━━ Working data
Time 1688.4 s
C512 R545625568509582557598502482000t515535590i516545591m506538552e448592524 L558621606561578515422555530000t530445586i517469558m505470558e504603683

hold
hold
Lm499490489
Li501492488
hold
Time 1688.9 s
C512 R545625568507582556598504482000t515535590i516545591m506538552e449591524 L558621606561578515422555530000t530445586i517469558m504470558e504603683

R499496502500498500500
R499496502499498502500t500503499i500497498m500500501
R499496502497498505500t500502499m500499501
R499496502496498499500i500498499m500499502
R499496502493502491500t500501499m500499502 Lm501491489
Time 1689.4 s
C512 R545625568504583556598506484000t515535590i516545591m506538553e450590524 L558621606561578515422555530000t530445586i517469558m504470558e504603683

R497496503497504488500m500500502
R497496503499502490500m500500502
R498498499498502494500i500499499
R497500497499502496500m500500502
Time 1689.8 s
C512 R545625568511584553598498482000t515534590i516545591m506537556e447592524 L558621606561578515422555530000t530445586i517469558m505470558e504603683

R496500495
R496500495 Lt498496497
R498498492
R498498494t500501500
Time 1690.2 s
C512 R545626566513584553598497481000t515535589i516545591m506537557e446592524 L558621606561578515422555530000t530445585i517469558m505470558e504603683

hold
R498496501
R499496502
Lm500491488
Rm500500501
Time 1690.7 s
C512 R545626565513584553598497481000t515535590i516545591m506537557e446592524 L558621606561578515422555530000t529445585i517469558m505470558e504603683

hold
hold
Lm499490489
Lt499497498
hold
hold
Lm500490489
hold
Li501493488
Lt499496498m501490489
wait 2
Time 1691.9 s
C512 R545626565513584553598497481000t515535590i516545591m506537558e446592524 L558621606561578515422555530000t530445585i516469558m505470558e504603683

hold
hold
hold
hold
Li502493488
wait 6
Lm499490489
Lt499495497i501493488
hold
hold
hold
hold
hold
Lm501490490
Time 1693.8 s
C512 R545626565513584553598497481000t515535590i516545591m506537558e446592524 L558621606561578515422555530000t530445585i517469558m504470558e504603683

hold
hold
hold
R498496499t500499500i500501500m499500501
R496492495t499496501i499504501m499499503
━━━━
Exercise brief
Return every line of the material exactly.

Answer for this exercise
Time 1688.4 s
C512 R545625568509582557598502482000t515535590i516545591m506538552e448592524 L558621606561578515422555530000t530445586i517469558m505470558e504603683

hold
hold
Lm499490489
Li501492488
hold
Time 1688.9 s
C512 R545625568507582556598504482000t515535590i516545591m506538552e449591524 L558621606561578515422555530000t530445586i517469558m504470558e504603683

R499496502500498500500
R499496502499498502500t500503499i500497498m500500501
R499496502497498505500t500502499m500499501
R499496502496498499500i500498499m500499502
R499496502493502491500t500501499m500499502 Lm501491489
Time 1689.4 s
C512 R545625568504583556598506484000t515535590i516545591m506538553e450590524 L558621606561578515422555530000t530445586i517469558m504470558e504603683

R497496503497504488500m500500502
R497496503499502490500m500500502
R498498499498502494500i500499499
R497500497499502496500m500500502
Time 1689.8 s
C512 R545625568511584553598498482000t515534590i516545591m506537556e447592524 L558621606561578515422555530000t530445586i517469558m505470558e504603683

R496500495
R496500495 Lt498496497
R498498492
R498498494t500501500
Time 1690.2 s
C512 R545626566513584553598497481000t515535589i516545591m506537557e446592524 L558621606561578515422555530000t530445585i517469558m505470558e504603683

hold
R498496501
R499496502
Lm500491488
Rm500500501
Time 1690.7 s
C512 R545626565513584553598497481000t515535590i516545591m506537557e446592524 L558621606561578515422555530000t529445585i517469558m505470558e504603683

hold
hold
Lm499490489
Lt499497498
hold
hold
Lm500490489
hold
Li501493488
Lt499496498m501490489
wait 2
Time 1691.9 s
C512 R545626565513584553598497481000t515535590i516545591m506537558e446592524 L558621606561578515422555530000t530445585i516469558m505470558e504603683

hold
hold
hold
hold
Li502493488
wait 6
Lm499490489
Lt499495497i501493488
hold
hold
hold
hold
hold
Lm501490490
Time 1693.8 s
C512 R545626565513584553598497481000t515535590i516545591m506537558e446592524 L558621606561578515422555530000t530445585i517469558m504470558e504603683

hold
hold
hold
R498496499t500499500i500501500m499500501
R496492495t499496501i499504501m499499503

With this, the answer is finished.